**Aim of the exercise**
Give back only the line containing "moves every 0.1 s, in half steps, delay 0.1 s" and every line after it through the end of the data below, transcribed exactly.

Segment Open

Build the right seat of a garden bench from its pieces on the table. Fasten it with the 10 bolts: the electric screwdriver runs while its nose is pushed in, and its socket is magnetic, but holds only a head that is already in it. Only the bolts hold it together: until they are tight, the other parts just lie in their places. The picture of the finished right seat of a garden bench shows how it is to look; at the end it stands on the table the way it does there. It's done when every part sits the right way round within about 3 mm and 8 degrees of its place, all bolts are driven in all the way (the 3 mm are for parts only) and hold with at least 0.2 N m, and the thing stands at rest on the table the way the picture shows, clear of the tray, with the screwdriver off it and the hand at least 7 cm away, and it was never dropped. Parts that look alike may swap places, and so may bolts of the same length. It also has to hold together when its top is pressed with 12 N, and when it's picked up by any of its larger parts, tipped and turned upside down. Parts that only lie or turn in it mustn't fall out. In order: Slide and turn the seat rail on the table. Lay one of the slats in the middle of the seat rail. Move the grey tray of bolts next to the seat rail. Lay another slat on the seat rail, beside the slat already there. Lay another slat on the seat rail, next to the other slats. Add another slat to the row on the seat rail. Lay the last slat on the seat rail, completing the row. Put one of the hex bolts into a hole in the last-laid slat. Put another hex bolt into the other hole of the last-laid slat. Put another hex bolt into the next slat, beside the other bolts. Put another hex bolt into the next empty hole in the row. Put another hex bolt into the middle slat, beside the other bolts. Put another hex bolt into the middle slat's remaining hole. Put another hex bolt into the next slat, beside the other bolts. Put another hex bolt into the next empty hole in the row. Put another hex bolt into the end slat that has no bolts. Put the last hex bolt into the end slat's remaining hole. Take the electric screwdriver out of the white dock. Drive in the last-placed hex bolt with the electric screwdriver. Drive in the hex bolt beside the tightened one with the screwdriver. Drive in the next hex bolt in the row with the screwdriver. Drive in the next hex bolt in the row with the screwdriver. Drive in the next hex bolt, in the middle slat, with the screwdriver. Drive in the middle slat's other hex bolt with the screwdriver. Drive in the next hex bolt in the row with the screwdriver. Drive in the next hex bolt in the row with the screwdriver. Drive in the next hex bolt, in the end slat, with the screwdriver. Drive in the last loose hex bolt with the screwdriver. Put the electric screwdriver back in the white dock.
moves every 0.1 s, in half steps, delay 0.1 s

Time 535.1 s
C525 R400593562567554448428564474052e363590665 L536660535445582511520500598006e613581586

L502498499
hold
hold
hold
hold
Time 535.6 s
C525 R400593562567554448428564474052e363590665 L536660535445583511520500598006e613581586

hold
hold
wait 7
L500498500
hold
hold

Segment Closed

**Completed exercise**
moves every 0.1 s, in half steps, delay 0.1 s

Time 535.1 s
C525 R400593562567554448428564474052e363590665 L536660535445582511520500598006e613581586

L502498499
hold
hold
hold
hold
Time 535.6 s
C525 R400593562567554448428564474052e363590665 L536660535445583511520500598006e613581586

hold
hold
wait 7
L500498500
hold
hold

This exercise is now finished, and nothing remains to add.